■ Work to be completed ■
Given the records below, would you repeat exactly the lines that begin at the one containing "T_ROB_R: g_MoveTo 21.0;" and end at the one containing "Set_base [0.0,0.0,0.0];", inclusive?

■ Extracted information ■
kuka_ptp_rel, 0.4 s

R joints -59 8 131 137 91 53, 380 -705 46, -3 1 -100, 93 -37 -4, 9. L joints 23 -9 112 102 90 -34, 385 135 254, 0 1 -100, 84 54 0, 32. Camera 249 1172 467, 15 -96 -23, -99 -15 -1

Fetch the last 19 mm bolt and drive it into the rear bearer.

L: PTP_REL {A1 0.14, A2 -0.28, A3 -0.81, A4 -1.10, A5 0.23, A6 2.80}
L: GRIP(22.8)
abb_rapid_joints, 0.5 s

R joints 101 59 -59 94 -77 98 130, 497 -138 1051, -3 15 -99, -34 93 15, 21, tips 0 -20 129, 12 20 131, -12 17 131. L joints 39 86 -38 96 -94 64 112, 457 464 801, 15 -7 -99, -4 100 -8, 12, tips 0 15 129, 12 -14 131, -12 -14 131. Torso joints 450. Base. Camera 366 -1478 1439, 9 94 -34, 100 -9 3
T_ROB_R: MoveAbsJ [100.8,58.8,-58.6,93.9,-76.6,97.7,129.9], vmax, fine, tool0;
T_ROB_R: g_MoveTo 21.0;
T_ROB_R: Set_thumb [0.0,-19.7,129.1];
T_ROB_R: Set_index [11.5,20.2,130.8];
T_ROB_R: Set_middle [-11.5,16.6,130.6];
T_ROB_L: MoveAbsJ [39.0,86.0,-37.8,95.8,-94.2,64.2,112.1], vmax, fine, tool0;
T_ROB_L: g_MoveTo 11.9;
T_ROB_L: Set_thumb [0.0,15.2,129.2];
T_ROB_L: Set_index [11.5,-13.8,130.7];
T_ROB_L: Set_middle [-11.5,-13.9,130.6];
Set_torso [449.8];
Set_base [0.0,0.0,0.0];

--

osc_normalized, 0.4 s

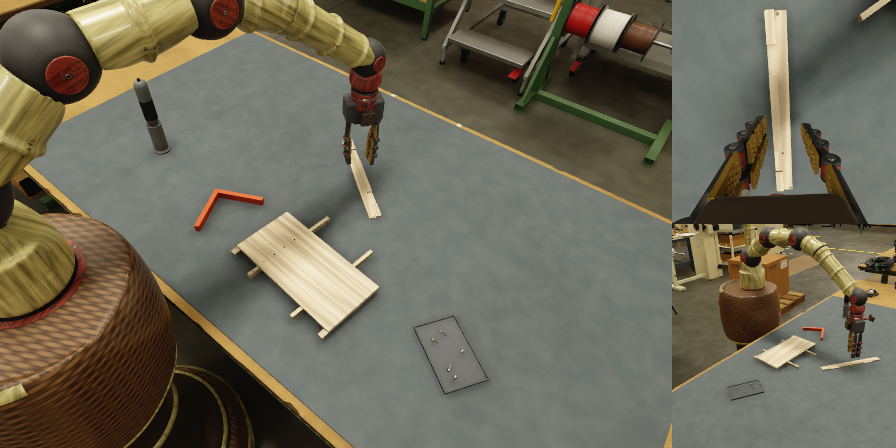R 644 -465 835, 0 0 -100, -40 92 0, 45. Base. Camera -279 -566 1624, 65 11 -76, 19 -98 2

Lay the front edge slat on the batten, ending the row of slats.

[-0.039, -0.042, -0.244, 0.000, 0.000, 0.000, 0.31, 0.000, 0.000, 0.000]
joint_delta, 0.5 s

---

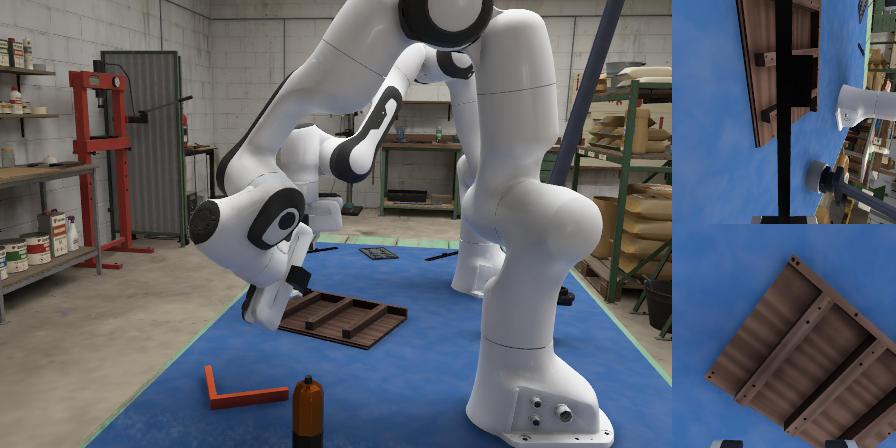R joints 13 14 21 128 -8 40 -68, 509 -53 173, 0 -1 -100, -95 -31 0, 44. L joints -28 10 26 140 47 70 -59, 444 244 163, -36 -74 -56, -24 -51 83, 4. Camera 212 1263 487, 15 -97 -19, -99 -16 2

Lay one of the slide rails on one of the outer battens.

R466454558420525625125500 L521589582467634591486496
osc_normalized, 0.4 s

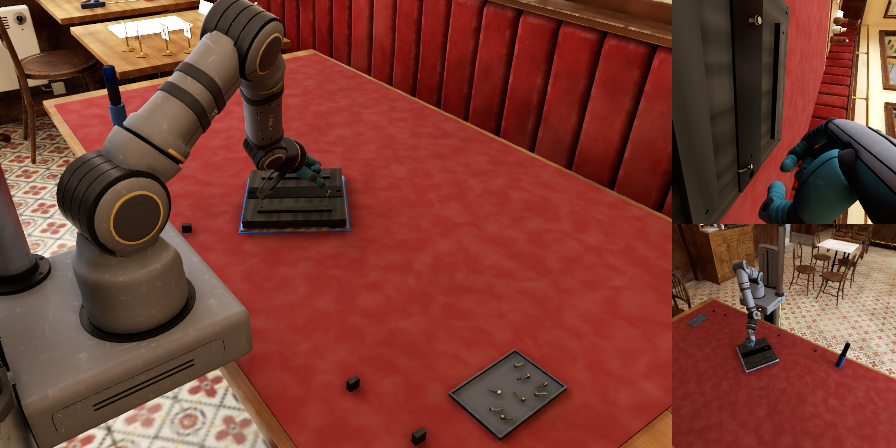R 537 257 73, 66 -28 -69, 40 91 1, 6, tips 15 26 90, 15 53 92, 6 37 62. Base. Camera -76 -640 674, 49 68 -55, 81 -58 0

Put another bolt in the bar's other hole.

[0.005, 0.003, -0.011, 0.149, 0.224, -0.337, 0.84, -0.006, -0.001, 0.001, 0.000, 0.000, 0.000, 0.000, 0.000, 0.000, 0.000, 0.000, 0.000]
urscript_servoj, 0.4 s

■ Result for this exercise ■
T_ROB_R: g_MoveTo 21.0;
T_ROB_R: Set_thumb [0.0,-19.7,129.1];
T_ROB_R: Set_index [11.5,20.2,130.8];
T_ROB_R: Set_middle [-11.5,16.6,130.6];
T_ROB_L: MoveAbsJ [39.0,86.0,-37.8,95.8,-94.2,64.2,112.1], vmax, fine, tool0;
T_ROB_L: g_MoveTo 11.9;
T_ROB_L: Set_thumb [0.0,15.2,129.2];
T_ROB_L: Set_index [11.5,-13.8,130.7];
T_ROB_L: Set_middle [-11.5,-13.9,130.6];
Set_torso [449.8];
Set_base [0.0,0.0,0.0];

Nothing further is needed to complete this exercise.